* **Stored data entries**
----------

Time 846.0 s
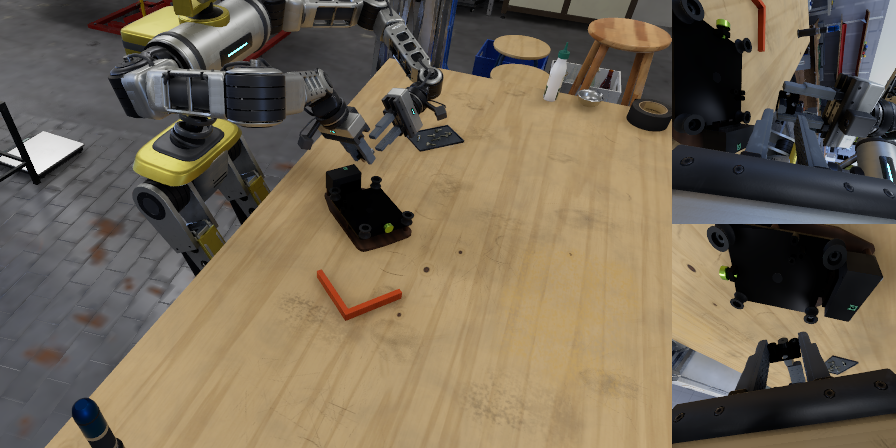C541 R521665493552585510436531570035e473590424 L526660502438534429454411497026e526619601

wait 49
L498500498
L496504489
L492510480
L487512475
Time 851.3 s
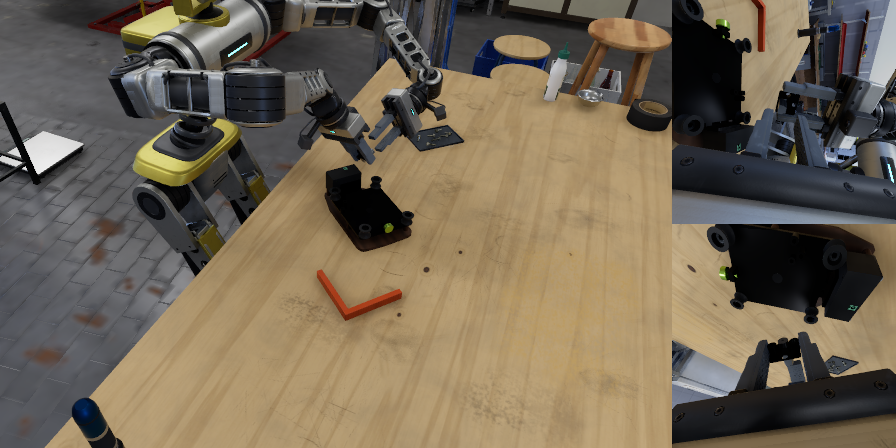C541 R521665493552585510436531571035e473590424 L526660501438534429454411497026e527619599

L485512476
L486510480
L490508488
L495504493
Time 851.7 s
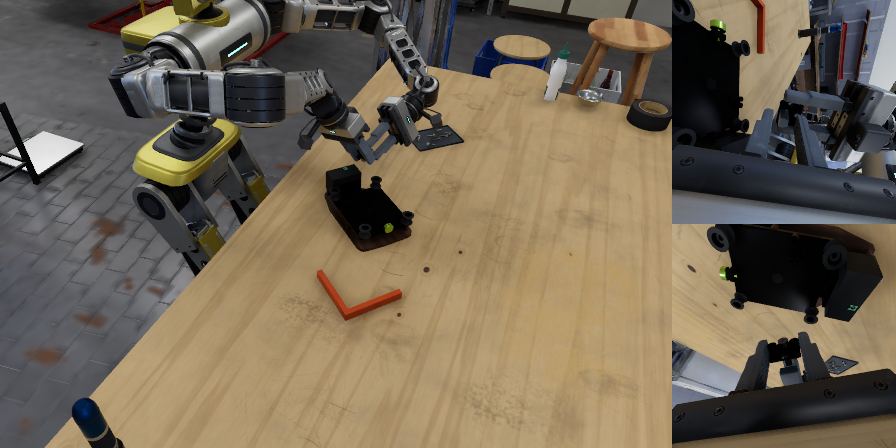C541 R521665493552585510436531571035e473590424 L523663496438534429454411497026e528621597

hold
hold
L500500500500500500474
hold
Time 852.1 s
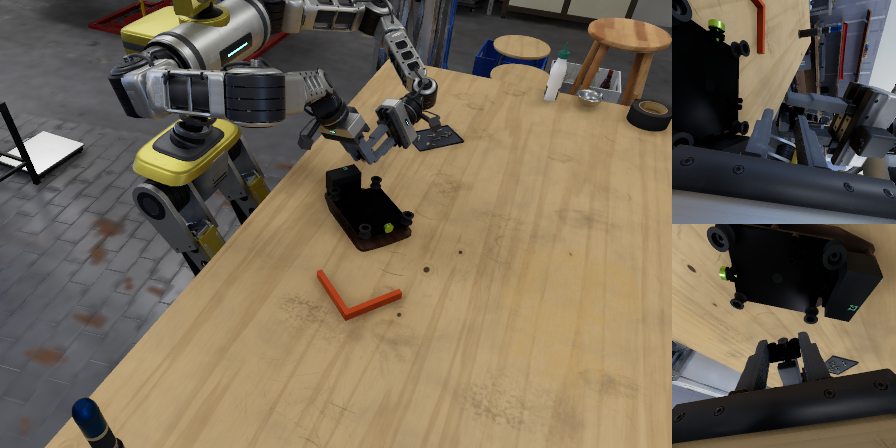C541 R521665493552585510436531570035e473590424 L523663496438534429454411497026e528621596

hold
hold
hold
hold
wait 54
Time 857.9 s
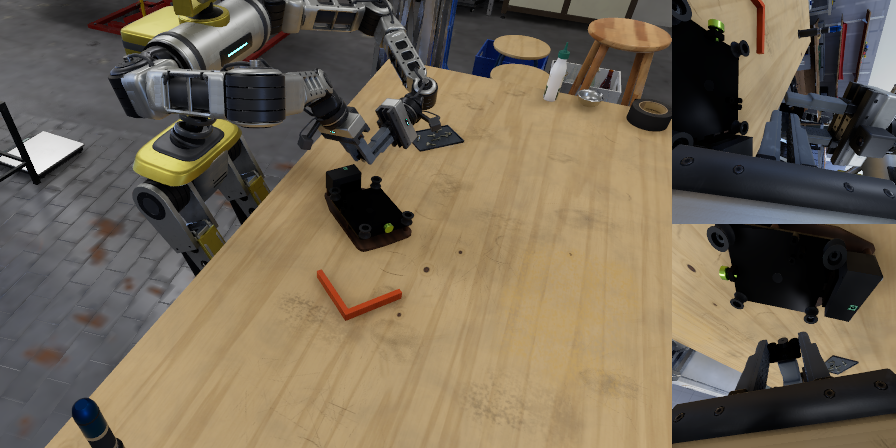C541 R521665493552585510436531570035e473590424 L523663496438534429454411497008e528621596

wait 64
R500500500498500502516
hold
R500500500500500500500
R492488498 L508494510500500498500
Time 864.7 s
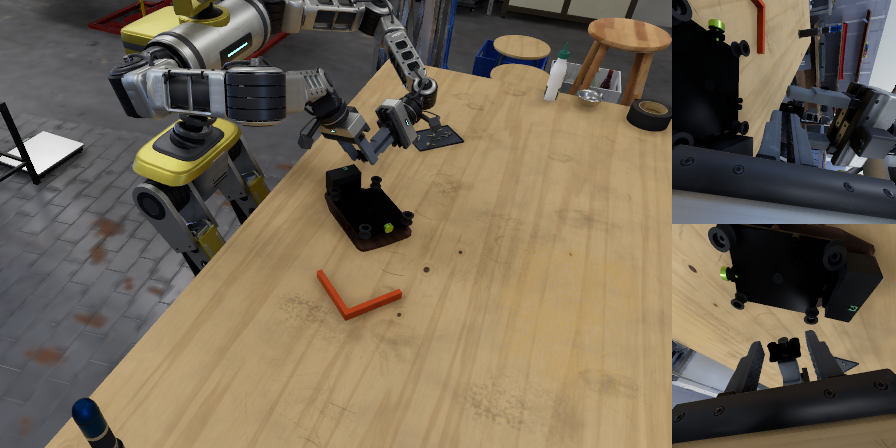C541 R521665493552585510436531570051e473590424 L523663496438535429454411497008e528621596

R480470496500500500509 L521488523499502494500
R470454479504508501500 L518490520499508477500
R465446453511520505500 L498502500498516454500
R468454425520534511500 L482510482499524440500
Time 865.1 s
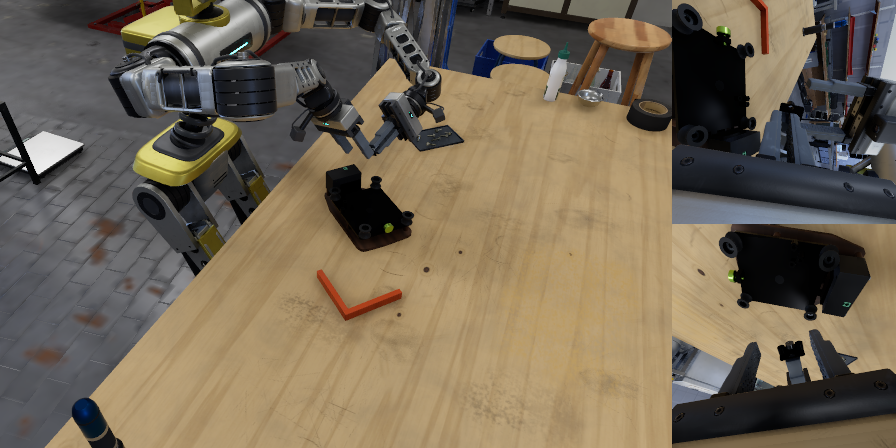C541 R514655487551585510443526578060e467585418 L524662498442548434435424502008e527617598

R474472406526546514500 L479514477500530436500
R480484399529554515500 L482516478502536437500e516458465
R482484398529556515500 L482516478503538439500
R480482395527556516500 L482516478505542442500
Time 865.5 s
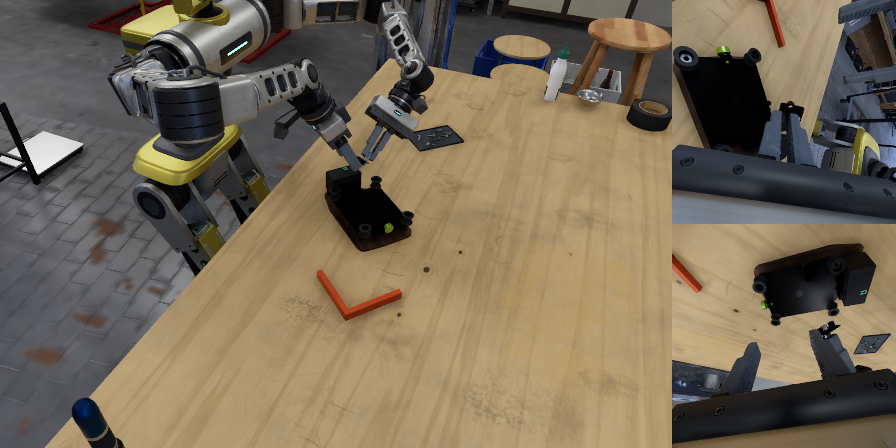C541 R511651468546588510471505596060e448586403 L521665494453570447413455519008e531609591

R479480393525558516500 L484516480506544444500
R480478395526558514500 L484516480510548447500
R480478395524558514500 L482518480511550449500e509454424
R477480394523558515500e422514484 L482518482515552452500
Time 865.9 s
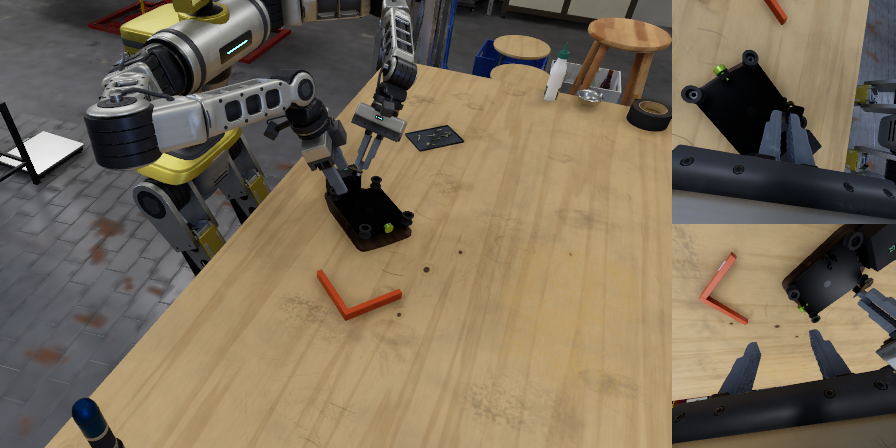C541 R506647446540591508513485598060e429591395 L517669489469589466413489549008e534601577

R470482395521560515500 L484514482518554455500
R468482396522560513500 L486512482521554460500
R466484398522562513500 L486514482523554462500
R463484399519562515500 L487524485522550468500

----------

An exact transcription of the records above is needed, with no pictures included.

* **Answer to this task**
Time 846.0 s
C541 R521665493552585510436531570035e473590424 L526660502438534429454411497026e526619601

wait 49
L498500498
L496504489
L492510480
L487512475
Time 851.3 s
C541 R521665493552585510436531571035e473590424 L526660501438534429454411497026e527619599

L485512476
L486510480
L490508488
L495504493
Time 851.7 s
C541 R521665493552585510436531571035e473590424 L523663496438534429454411497026e528621597

hold
hold
L500500500500500500474
hold
Time 852.1 s
C541 R521665493552585510436531570035e473590424 L523663496438534429454411497026e528621596

hold
hold
hold
hold
wait 54
Time 857.9 s
C541 R521665493552585510436531570035e473590424 L523663496438534429454411497008e528621596

wait 64
R500500500498500502516
hold
R500500500500500500500
R492488498 L508494510500500498500
Time 864.7 s
C541 R521665493552585510436531570051e473590424 L523663496438535429454411497008e528621596

R480470496500500500509 L521488523499502494500
R470454479504508501500 L518490520499508477500
R465446453511520505500 L498502500498516454500
R468454425520534511500 L482510482499524440500
Time 865.1 s
C541 R514655487551585510443526578060e467585418 L524662498442548434435424502008e527617598

R474472406526546514500 L479514477500530436500
R480484399529554515500 L482516478502536437500e516458465
R482484398529556515500 L482516478503538439500
R480482395527556516500 L482516478505542442500
Time 865.5 s
C541 R511651468546588510471505596060e448586403 L521665494453570447413455519008e531609591

R479480393525558516500 L484516480506544444500
R480478395526558514500 L484516480510548447500
R480478395524558514500 L482518480511550449500e509454424
R477480394523558515500e422514484 L482518482515552452500
Time 865.9 s
C541 R506647446540591508513485598060e429591395 L517669489469589466413489549008e534601577

R470482395521560515500 L484514482518554455500
R468482396522560513500 L486512482521554460500
R466484398522562513500 L486514482523554462500
R463484399519562515500 L487524485522550468500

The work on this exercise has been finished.